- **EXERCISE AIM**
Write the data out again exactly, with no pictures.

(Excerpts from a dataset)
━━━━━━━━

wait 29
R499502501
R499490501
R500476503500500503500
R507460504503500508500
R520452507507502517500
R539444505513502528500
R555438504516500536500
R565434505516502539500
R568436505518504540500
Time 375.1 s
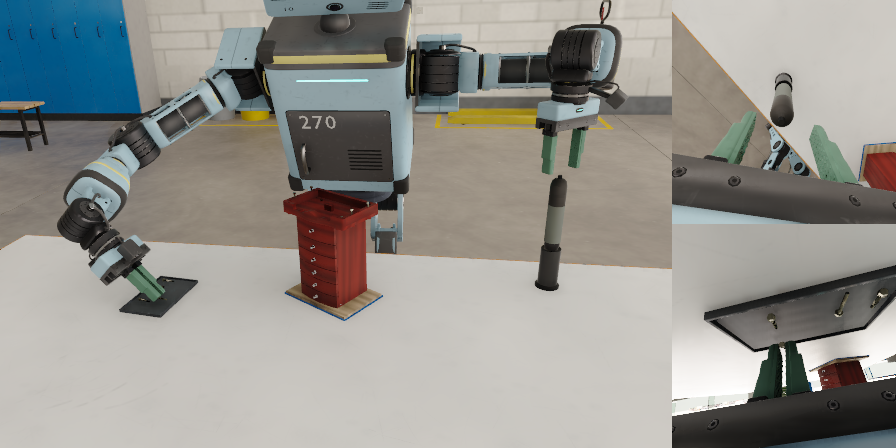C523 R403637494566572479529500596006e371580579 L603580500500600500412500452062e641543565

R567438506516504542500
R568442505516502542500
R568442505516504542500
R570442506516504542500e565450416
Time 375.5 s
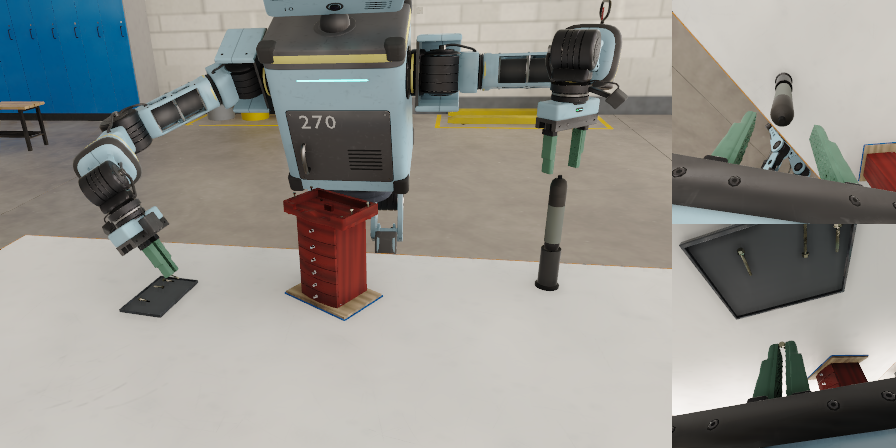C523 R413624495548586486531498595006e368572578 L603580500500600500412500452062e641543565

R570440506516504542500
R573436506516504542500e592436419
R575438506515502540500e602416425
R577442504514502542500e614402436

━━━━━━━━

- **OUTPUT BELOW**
wait 29
R499502501
R499490501
R500476503500500503500
R507460504503500508500
R520452507507502517500
R539444505513502528500
R555438504516500536500
R565434505516502539500
R568436505518504540500
Time 375.1 s
C523 R403637494566572479529500596006e371580579 L603580500500600500412500452062e641543565

R567438506516504542500
R568442505516502542500
R568442505516504542500
R570442506516504542500e565450416
Time 375.5 s
C523 R413624495548586486531498595006e368572578 L603580500500600500412500452062e641543565

R570440506516504542500
R573436506516504542500e592436419
R575438506515502540500e602416425
R577442504514502542500e614402436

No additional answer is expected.